Un autre avantage provenant de la deutération est la diminution de la densité de proton. Ceci permet de limiter le phénomène de diffusion de spin qui correspond à la fuite de magnétisation du fait des multiples interactions homonucléaires 1H-1H (Figure II.4). Dans ce cas, les mesures de distances entre noyaux par

l’utilisation de l’effet NOE (Nuclear Overhauser effect) seront plus précises et des NOEs pour des protons distants jusqu’à 8 Å peuvent être détectés (24).

Figure II.4 : Diminution de la densité de proton due à la deutération et expliquant la diminution de la diffusion de spin. Les flèches en pointillés correspondent aux interactions 1H-1H à l’origine de la diffusion de spin. (reproduit

Pour les molécules de taille moyenne (20-25 kDa), un taux de deutération compris entre 50 et 75% permet de compenser la diminution de sensibilité du fait de l’augmentation de la taille de la molécule (13).

Bien que la deutération ait amené des améliorations évidentes, elle entraîne une diminution du nombre de protons et donc une diminution du nombre de contraintes spatiales issues de l’analyse des NOEs, beaucoup d’interactions n’étant plus mesurables. Une deutération totale n’est pas conseillée pour les molécules aux alentours de 20 kDa et Laue et al. (30) ont proposé qu’un taux de deutération de 50% est un bon compromis pour attribuer les chaînes latérales et enregistrer des expériences NOESY.

Dans le cas des protéines de taille > 25 kDa, il devient nécessaire d’avoir des taux de deutération importants afin d’obtenir des spectres bien résolus, mais dans ce cas, les contraintes de type NOE ne seront plus accessibles empêchant la détermination d’une structure haute résolution. Pour palier à ce problème, d’autres contraintes peuvent être utilisées, basées sur l’analyse des NOEs entre méthyles. Du fait de leur hydrophobicité, les résidus hydrophobes comme les valines, les leucines et les isoleucines sont souvent impliqués dans le cœur hydrophobe des protéines. On peut donc spécifiquement protoner ces résidus au niveau des méthyles par marquage spécifique (15) et observer les interactions entre les méthyles proches dans l’espace afin de déterminer le repliement de la protéine (14).
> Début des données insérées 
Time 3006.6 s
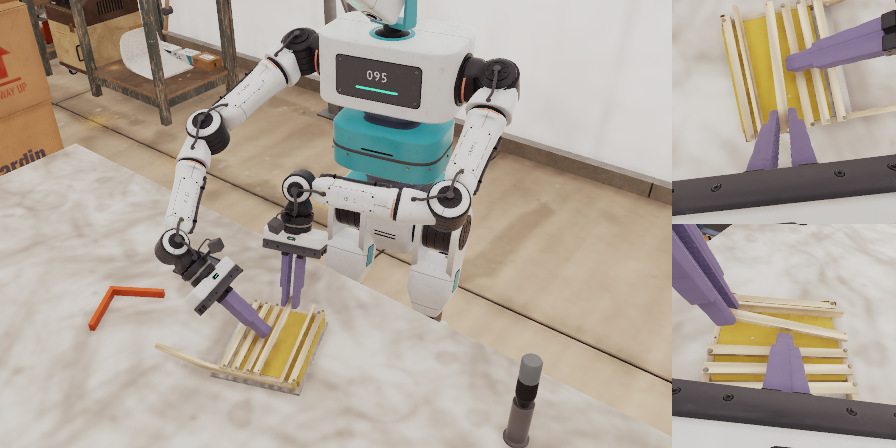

Depuis les années 1990, une autre approche permettant de collecter des contraintes spatiales dans les molécules deutérées a été développée. Elle se base sur la mesure des couplages dipolaires résiduels (RDC). Ces derniers contiennent l’information permettant d’orienter les différents vecteurs de la molécule (exemple : les N-H, C-H…), les uns par rapport aux autres. Pour les mesurer, l’échantillon est placé dans un milieu cristal liquide qui va induire de l’ordre dans l’échantillon. Dans ces conditions, la réorientation moléculaire n’est plus isotrope et le couplage dipolaire n’est plus moyenné à 0 permettant ainsi de le mesurer. Ce paramètre permettra d’obtenir des contraintes orientationnelles comme nous le verrons plus tard. Ces contraintes sont une source très intéressante de contrainte puisqu’elles ne sont pas dépendantes de la distance contrairement au NOEs.